Un alimento que cumpla con estos requisitos, entre otros, podríamos considerarlo hipoalergénico, ya que reduciría las posibilidades de que nuestro perro o gato presente reacciones alérgicas. Más allá de estos parametros, el uso del Krill y el MSM por sus propiedades antiinflamatorias son especialmente apreciados.

Además, recordamos que lo que provoca las alergias alimentarias es la proteína del alimento en cuestión. No la grasa (si está filtrada), sino la carne, que suele ser la principal fuente de proteínas de las recetas. Por eso es importantísimo que la receta exponga, de forma específica, cuál es su fuente de proteína. La carne más habitual suele ser el pollo junto con el cordero, esto hace que a pesar de su gran valor nutricional, se presenten como las principales causantes de respuesta alergicas, desde hace unos años se utiliza el salmón como fuente de proteína alternativa, pero su uso extendido hace que veamos cada día más animales con sensibilidad al mismo por eso en Lenda seguimos innovando y apostamos por fuentes de proteínas no habituales como el atún o el pescado blanco.

De esta forma, si sabemos que nuestro perro tiene alergia a la proteína del pollo, por ejemplo, podemos optar por una receta a base de pavo, atún o pescado blanco que no contenga pollo (recordamos que no hay ningún problema si incluye grasa de pollo, ya que si está filtrada no contendrá proteínas). Si encontramos menciones a carnes, sin especificar su origen, es más complicado controlar la exposición de nuestra mascota a los alérgenos.

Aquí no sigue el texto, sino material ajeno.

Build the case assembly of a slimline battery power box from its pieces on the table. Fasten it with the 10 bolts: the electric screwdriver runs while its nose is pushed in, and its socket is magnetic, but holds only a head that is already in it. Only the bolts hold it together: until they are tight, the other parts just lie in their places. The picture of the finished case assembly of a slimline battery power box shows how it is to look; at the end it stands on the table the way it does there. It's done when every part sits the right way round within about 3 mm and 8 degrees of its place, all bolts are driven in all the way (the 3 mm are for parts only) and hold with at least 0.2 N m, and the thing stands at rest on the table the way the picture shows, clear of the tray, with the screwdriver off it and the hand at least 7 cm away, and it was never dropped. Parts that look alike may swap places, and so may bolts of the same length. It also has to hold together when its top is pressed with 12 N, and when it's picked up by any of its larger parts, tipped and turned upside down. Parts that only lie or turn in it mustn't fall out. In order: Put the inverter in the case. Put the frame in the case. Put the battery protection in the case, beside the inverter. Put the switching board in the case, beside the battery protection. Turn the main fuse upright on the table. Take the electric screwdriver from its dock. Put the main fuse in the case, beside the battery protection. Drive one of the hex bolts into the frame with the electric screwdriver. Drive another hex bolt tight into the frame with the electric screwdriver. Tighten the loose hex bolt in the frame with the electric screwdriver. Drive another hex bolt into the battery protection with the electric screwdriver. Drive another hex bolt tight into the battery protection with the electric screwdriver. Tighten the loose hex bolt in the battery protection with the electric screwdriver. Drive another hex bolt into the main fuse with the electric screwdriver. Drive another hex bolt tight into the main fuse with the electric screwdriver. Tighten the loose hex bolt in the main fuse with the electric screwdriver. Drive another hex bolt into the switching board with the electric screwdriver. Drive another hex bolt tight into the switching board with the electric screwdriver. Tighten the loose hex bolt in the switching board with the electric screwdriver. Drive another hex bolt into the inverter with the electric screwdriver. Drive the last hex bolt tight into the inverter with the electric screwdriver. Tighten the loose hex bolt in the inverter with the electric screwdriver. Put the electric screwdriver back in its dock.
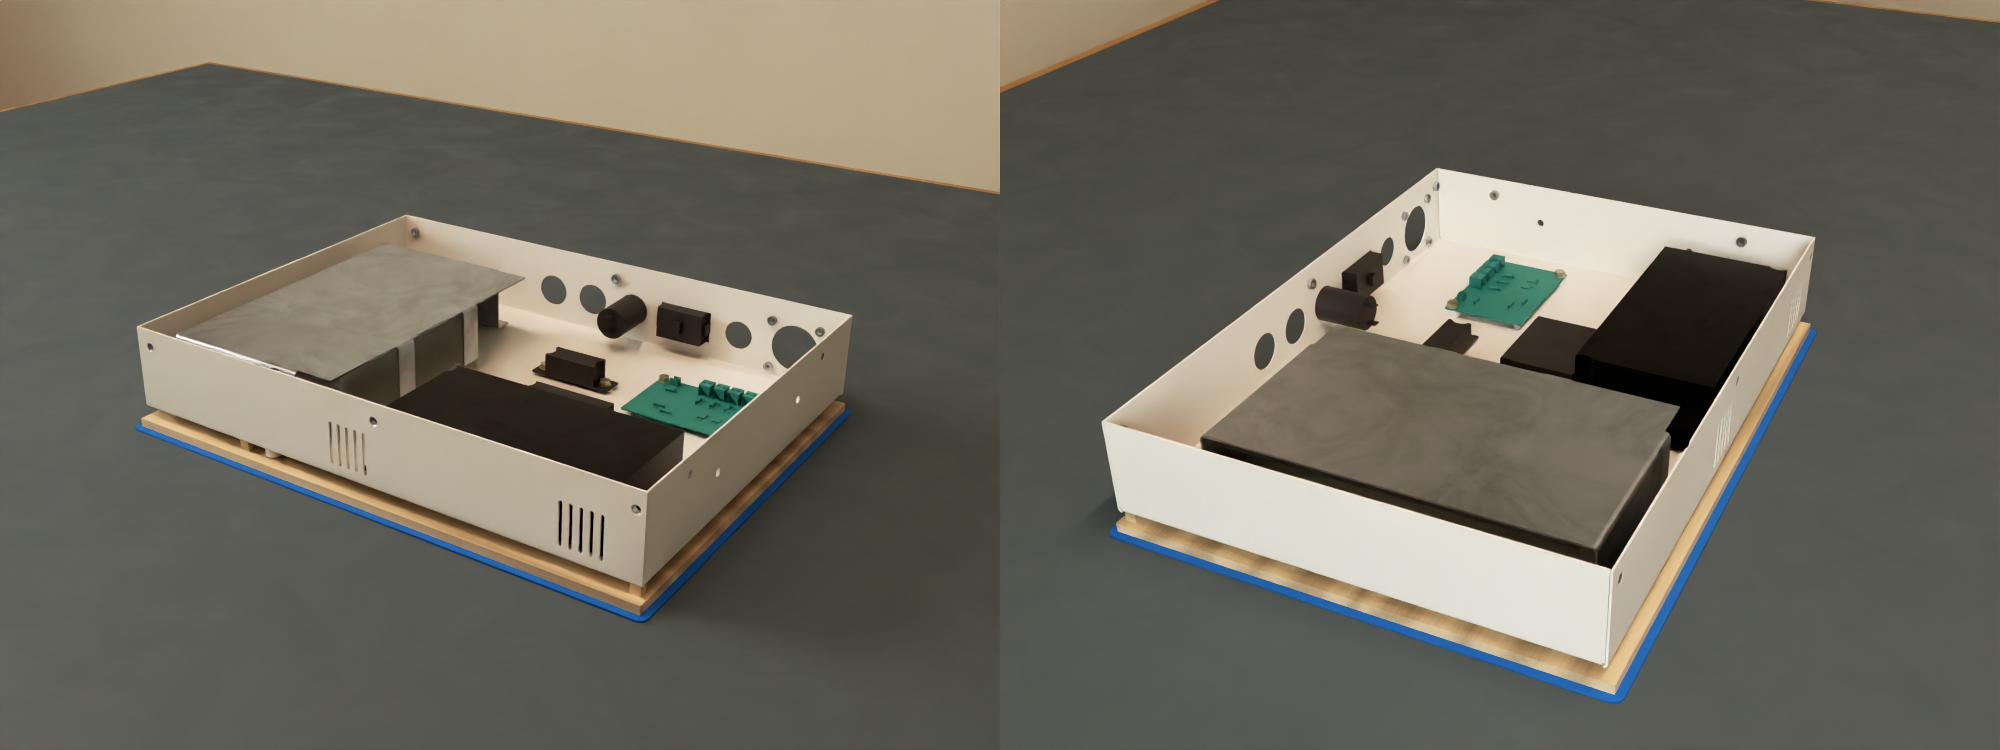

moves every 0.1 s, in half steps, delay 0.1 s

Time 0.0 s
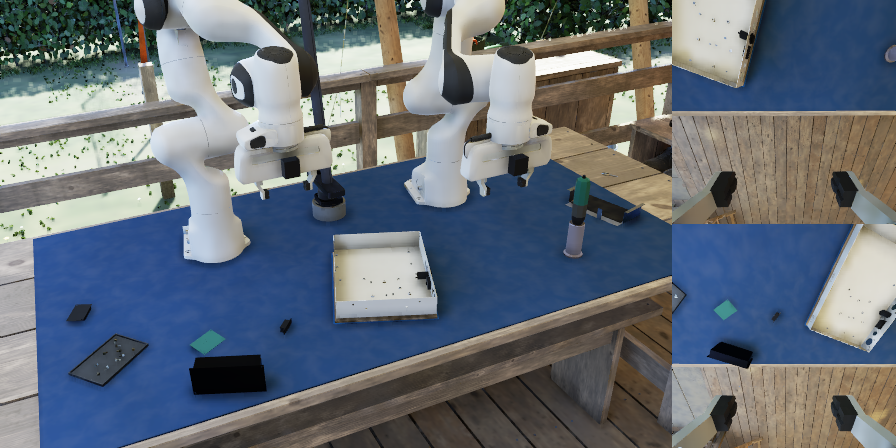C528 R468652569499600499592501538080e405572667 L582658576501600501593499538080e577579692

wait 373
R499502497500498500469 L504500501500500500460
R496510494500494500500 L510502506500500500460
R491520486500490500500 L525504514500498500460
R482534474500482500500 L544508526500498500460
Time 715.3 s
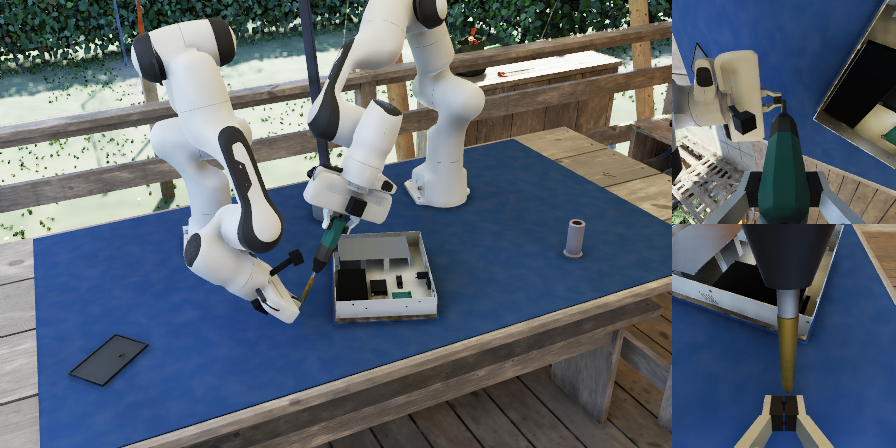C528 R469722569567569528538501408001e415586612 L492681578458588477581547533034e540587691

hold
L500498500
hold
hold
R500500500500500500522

Hemos dicho que lo primero en lo que hay que fijarse es en la etiqueta de composición de los alimentos, y eso está claro. Pero no podemos olvidar que si nuestro perro o gato tiene un problema de salud (y ciertamente, una alergia alimentaria lo es), lo más recomendable es que nos dejemos guiar por el veterinario. El profesional conoce cuáles son las necesidades nutricionales de nuestras mascotas, y tiene la experiencia suficiente como para saber qué tipo de productos le pueden ir mejor. Ante la más mínima duda o problema de salud, es él quien mejor nos puede ayudar.